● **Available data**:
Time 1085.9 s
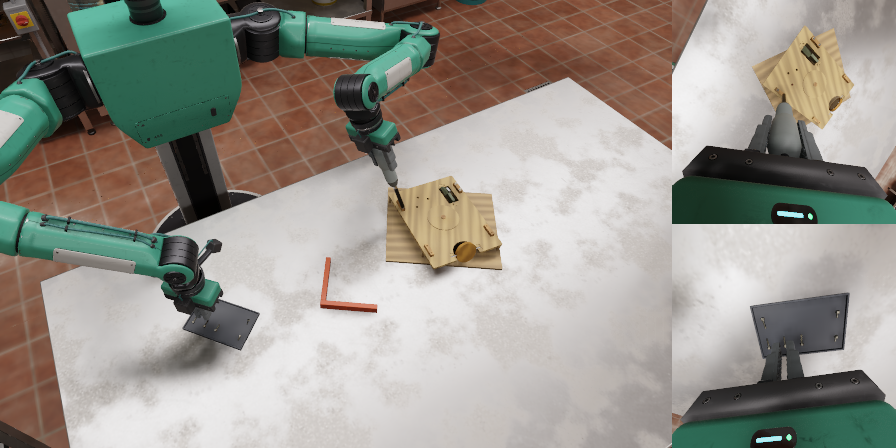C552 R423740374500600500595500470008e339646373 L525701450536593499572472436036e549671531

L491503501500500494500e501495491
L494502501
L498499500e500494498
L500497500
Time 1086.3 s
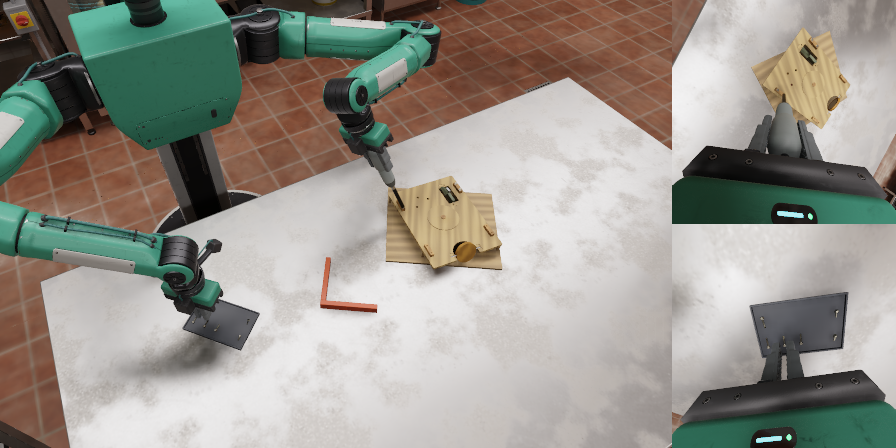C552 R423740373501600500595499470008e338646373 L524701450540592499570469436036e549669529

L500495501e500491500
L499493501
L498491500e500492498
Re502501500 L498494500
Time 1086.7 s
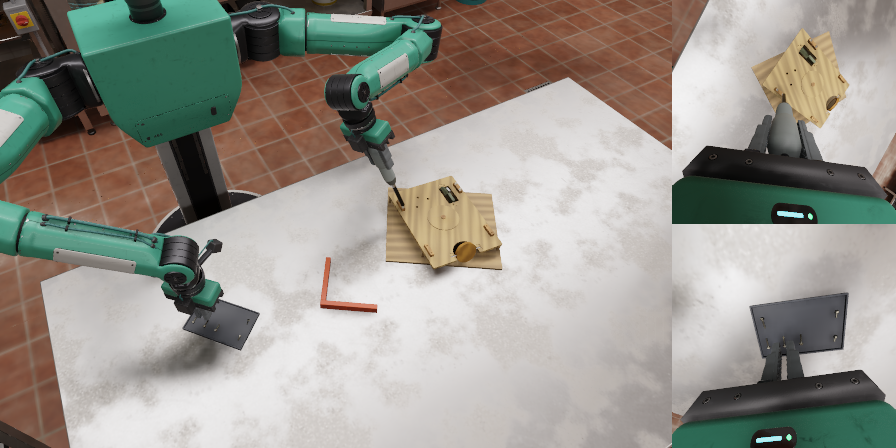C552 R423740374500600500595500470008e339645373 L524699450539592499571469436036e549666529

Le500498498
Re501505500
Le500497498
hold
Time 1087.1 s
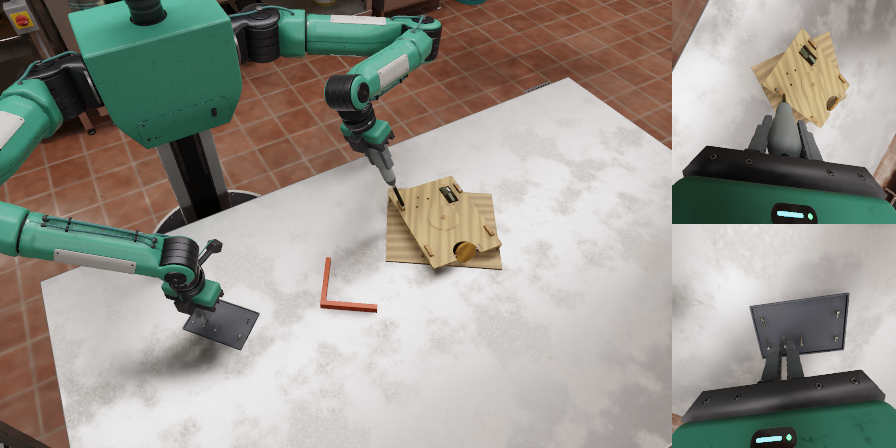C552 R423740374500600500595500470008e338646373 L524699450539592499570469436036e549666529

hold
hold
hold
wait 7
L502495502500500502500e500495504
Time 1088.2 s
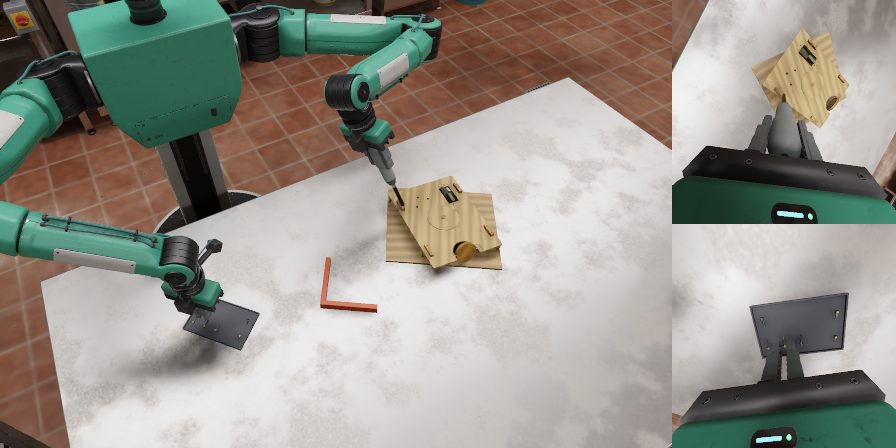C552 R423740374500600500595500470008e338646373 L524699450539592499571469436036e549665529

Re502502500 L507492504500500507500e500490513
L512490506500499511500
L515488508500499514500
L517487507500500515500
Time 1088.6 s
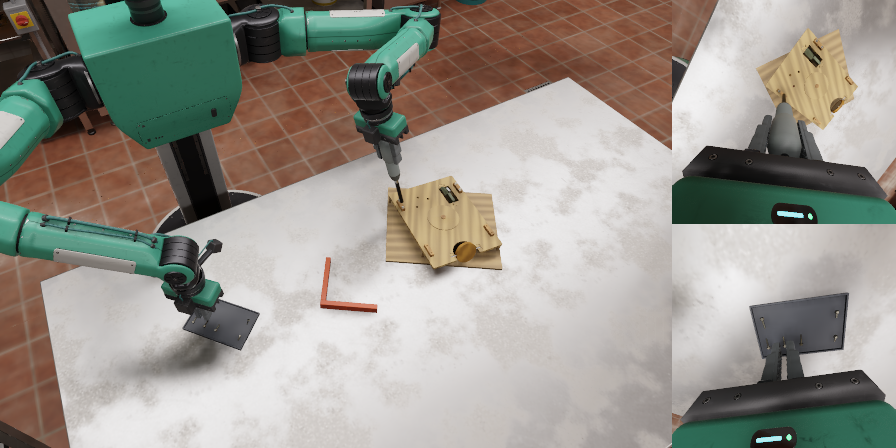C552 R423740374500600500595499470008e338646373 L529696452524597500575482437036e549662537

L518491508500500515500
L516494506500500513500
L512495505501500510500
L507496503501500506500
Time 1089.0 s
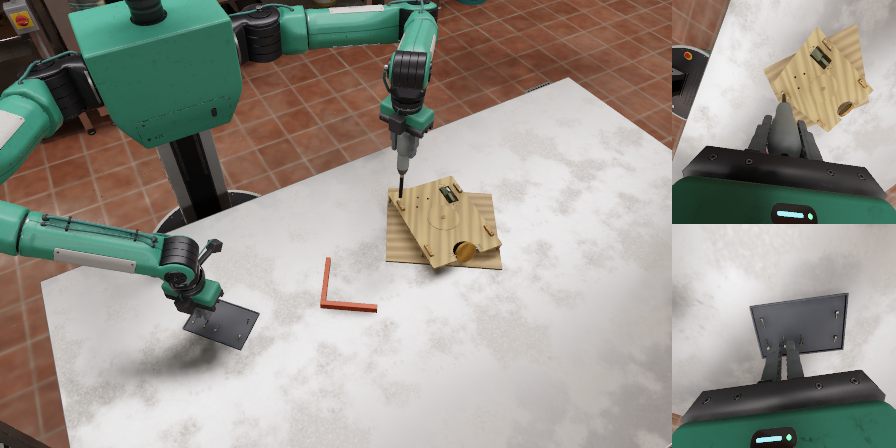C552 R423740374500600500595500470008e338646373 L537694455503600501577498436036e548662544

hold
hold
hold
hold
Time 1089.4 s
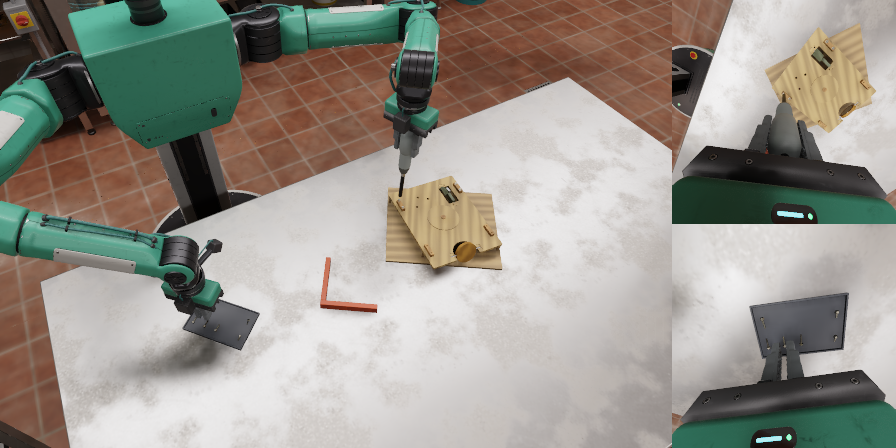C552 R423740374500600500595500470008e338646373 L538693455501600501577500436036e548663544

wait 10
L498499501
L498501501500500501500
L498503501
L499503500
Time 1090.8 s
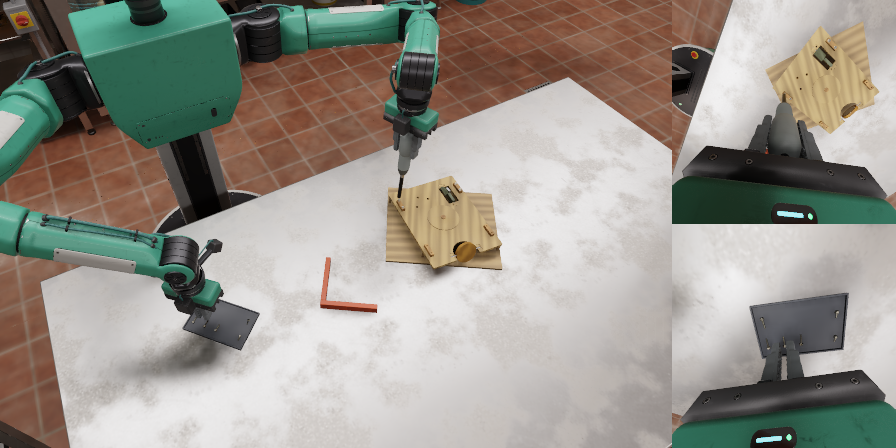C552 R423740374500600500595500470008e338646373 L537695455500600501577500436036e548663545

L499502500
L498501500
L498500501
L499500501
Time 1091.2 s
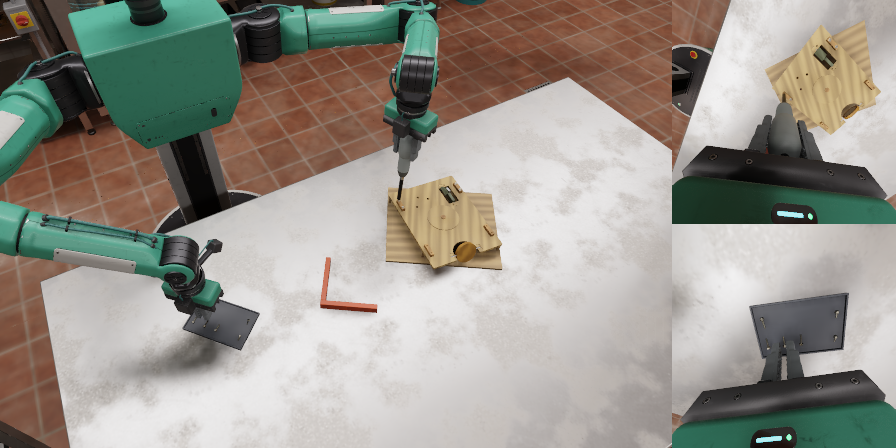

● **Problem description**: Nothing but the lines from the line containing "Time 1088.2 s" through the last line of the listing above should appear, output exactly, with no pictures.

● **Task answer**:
Time 1088.2 s
C552 R423740374500600500595500470008e338646373 L524699450539592499571469436036e549665529

Re502502500 L507492504500500507500e500490513
L512490506500499511500
L515488508500499514500
L517487507500500515500
Time 1088.6 s
C552 R423740374500600500595499470008e338646373 L529696452524597500575482437036e549662537

L518491508500500515500
L516494506500500513500
L512495505501500510500
L507496503501500506500
Time 1089.0 s
C552 R423740374500600500595500470008e338646373 L537694455503600501577498436036e548662544

hold
hold
hold
hold
Time 1089.4 s
C552 R423740374500600500595500470008e338646373 L538693455501600501577500436036e548663544

wait 10
L498499501
L498501501500500501500
L498503501
L499503500
Time 1090.8 s
C552 R423740374500600500595500470008e338646373 L537695455500600501577500436036e548663545

L499502500
L498501500
L498500501
L499500501
Time 1091.2 s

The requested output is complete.